Villa reopens under ongoing doubts
Updated: 2011-02-24 07:19
By Qiu Bo (China Daily)
Owner says he obtained license, brought end to illegal activities
Beijing - A once well-known luxury villa floating on the sea near Shenzhen will reopen soon as a fishing business, even though it was only recently scheduled to be demolished following revelations that the developer of the project had not obtained required licensing.
The twist in the villa's fate caught many by surprise. Rarely had the city's oceanic supervision authority changed its mind in so short a period.
The villa was built in 2003 by Guo Kuizhang, a businessman who has invested his money heavily in real estate. Costing almost 100 million yuan ($15 million), it sits on top of fishing rafts in Dongshan Bay at Nan'ao, in eastern Shenzhen.
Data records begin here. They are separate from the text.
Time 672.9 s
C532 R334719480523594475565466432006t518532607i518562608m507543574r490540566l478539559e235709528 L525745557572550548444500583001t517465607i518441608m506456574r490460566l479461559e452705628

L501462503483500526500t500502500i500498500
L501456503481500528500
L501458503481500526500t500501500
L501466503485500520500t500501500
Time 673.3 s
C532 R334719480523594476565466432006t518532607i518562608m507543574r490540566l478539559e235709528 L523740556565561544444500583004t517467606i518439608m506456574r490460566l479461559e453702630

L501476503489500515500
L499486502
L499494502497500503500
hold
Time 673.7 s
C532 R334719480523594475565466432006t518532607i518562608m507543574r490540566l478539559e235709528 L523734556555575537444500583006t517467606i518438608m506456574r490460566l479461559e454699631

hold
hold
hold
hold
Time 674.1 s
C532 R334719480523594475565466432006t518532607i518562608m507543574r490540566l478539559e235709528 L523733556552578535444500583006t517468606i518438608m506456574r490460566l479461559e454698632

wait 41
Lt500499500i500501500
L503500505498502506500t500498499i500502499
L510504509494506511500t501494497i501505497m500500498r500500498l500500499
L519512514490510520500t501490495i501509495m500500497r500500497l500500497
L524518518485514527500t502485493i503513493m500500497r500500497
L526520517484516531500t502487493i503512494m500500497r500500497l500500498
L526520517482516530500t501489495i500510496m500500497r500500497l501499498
The structure is held in place by 39 anchors, each weighing 1,000 kilograms, and supported by more than 3,000 foam cushions, allowing it to stay on the sea like an island regardless of the water's ebb and flow.
Before being ordered to close down last year, the villa was a luxury venue where the rich would hold private parties. It included a racing court and Southeast Asian-style gardens.
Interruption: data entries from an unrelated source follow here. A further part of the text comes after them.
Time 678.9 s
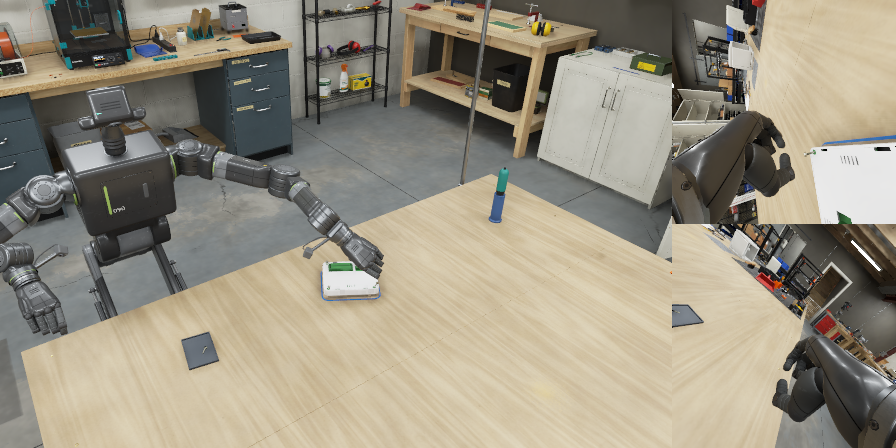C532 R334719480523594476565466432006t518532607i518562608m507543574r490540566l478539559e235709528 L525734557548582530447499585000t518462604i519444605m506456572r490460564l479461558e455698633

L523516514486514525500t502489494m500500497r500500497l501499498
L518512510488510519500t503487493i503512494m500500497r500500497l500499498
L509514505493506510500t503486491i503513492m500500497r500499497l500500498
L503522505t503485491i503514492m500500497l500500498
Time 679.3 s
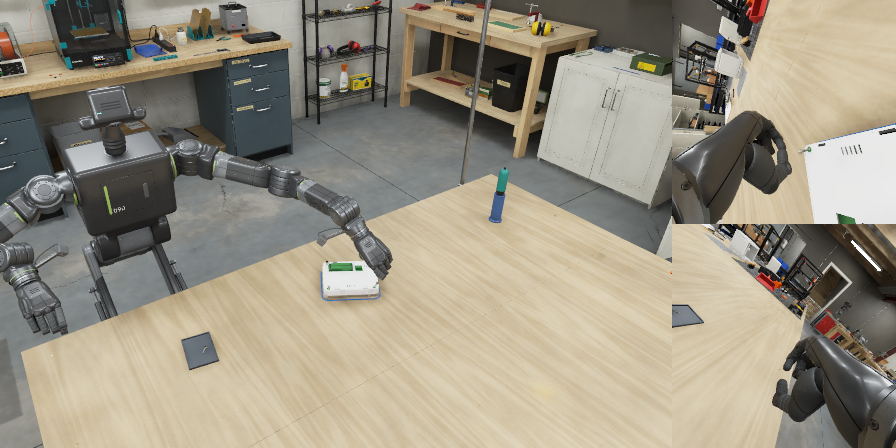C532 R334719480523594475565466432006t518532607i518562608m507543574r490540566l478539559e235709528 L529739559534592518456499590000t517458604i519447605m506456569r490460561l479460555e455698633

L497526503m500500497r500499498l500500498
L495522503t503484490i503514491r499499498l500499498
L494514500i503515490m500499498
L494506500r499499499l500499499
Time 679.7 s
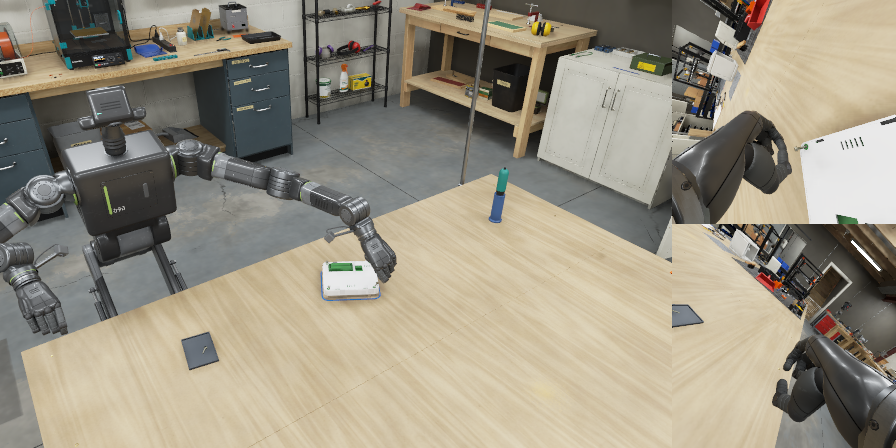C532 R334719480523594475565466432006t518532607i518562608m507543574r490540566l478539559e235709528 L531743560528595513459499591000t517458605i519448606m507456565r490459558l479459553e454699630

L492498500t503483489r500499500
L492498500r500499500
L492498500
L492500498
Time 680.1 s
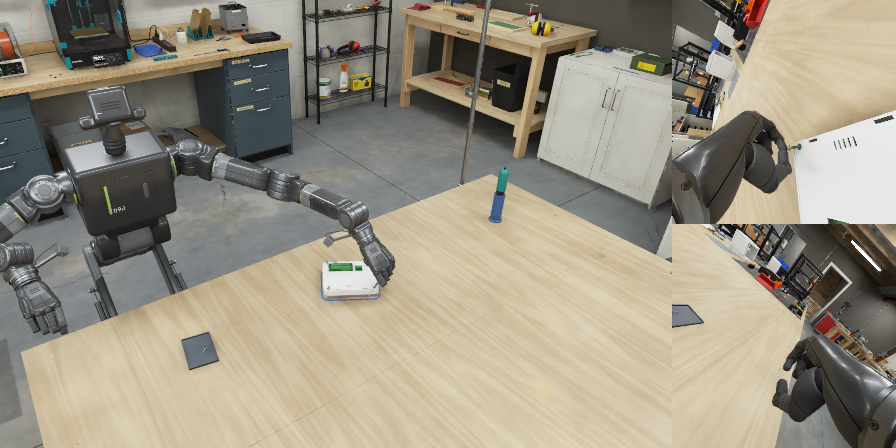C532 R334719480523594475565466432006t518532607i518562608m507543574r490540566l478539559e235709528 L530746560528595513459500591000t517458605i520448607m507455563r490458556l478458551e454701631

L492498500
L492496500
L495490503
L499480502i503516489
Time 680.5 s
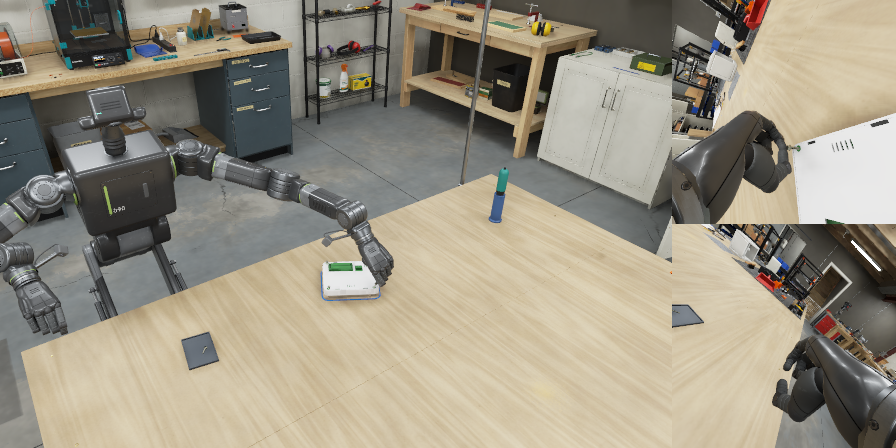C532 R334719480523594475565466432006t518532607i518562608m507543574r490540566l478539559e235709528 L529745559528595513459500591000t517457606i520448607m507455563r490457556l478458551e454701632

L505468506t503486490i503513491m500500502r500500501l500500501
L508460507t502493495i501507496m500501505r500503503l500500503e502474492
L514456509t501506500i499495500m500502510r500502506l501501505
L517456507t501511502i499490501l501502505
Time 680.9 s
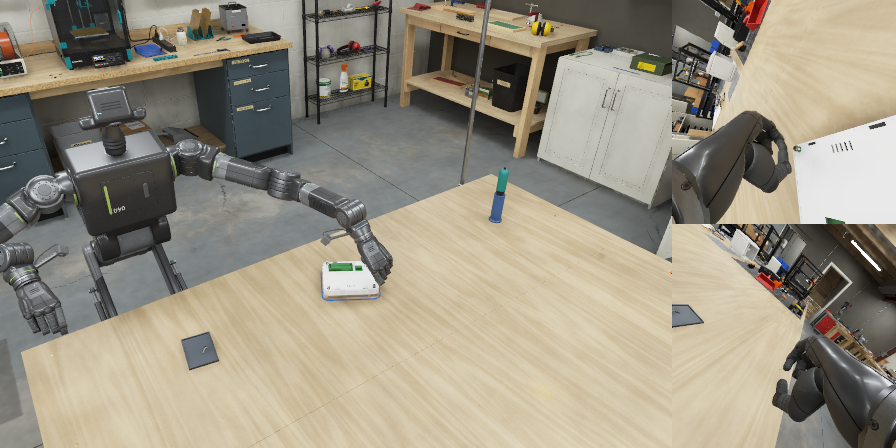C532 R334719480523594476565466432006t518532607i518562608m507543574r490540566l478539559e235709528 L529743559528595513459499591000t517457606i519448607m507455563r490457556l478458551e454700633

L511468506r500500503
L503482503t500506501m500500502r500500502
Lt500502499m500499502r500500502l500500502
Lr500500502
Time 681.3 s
In 2005, local authorities began a preliminary investigation in response to claims that the villa had not obtained necessary licensing, although that round of scrutiny never reached a formal conclusion.
Further investigations were launched into the villa's operation in January last year. They concluded that, without the necessary official approvals, the project was an illegal construction on the sea. In May, a Shenzhen court ordered that the villa be dismantled.
But months later, a large part of the villa remains on the sea. Representatives say they have acquired the licenses needed to conduct sea-farming and leisure fishing businesses there.
Speaking on the phone, Wang Airan, an official with the oceanic supervision authority in Shenzhen's Longgang district, confirmed the information to China Daily on Wednesday.
"The villa has passed our assessment and is now approved to open soon," Wang said.
She said the owners of the villa received a license in December to run a sea-farming business. The absence of such a enterprise in the past was part of what caused the operation to be suspended.
Wang said the villa has also vacated a 3,000-square-meter area it once illegally occupied on the sea, removing another reason for the suspension.
Guo Kuizhang, the owner of the villa, has paid 447,700 yuan ($67,000) in penalties, which were imposed on him in the past year.
He has also acquiesced to the authority's requirement that the villa be opened to the public as a sea-farming and casual fishing base, according to the Southern Metropolis Daily.
But Beijing Times reported on Wednesday that the villa has already reopened and is refusing to give admission to the public. The newspaper reported that the villa only allows acquaintances or the boss's friends in, at a cost of $500 a day.
The twist has raised public suspicions that there might be a string-puller behind the scenes of the villa, putting up obstacles to the enforcement of the court ruling.
Online posts said the oceanic supervision authority has "slapped itself in the face" by issuing the license to the villa and letting it reopen.